Examples of this phenomena are experienced by computer power users all the time. Text compression algorithms, which are lossless, cannot be a 100% percent successful. It can be proven that for some input string the compression will fail: the “compressed” text will be larger in size than the uncompressed one. However, when was the last time someone using gzip saw this happen? It does not happen because natural language text does not span the space of all possible character strings. A thousand monkeys pounding on keyboards produce mostly gibberish. This sparsity of natural language means that we can implement practical text compression algorithms that will compress text with an effective rate of 100%.

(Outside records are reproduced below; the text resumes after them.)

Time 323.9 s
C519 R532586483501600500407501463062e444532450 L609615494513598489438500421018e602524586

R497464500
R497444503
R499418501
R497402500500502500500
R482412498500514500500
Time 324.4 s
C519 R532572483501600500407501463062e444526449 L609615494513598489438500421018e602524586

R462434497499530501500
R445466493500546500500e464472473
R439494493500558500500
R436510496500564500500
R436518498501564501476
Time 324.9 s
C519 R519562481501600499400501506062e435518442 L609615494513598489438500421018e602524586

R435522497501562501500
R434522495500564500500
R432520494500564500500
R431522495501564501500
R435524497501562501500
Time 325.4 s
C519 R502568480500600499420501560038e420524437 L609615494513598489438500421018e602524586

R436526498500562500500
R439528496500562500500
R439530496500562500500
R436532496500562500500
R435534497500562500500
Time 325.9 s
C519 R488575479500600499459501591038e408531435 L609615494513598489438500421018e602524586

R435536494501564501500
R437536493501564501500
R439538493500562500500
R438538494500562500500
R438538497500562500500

Rediscovering the usefulness of Euler’s formula

I have started to work thru Anton Deitmar’s “A First Course in Harmonic Analysis”. This is background reading for my perusal of the Compressed Sensing literature. On the first chapter he wants to prove the convergence in the $L^2$-norm of Fourier series for periodic functions. To do this he asserts (offhandedly to my untrained eyes) the equality
$$\sum_{k=1}^{n} \cos(2 \pi k x) = \frac{\sin((2n+1)\pi x)}{2\sin(\pi x)} – \frac{1}{2}.$$

It is embarrassing how long it has taken me to prove this on my own. In the end, Euler’s formula,
$$e^{i \theta} = \cos \theta + i \sin \theta,$$
ended up being the right thing to use since it turns the proof into checking the equality of polynomials. My proof is inductive. First prove the $n=1$ case,
$$\cos(2 \pi x) = \frac{\sin(3 \pi x)}{2 \sin(\pi x)} – \frac{1}{2},$$
by rewriting it as,
$$\sin(\pi x) \cos(2 \pi x) = \frac{1}{2} \left( \sin(3 \pi x) – \sin(\pi x) \right)$$
$$\left( \frac{e^{i \theta} – e^{-i \theta}}{2 i} \right) \left( \frac{e^{i 2 \theta} + e^{-i 2 \theta}}{2} \right) = \frac{1}{2} \left( \frac{e^{i 3 \theta} – e^{-i 3 \theta}}{2 i} – \frac{e^{i \theta} – e^{-i \theta}}{2i} \right),$$
the demonstration of the equality becomes a polynomial check. Induction to the case $n+1$ by using the same trick with Euler’s formula leads to the general proof of the formula.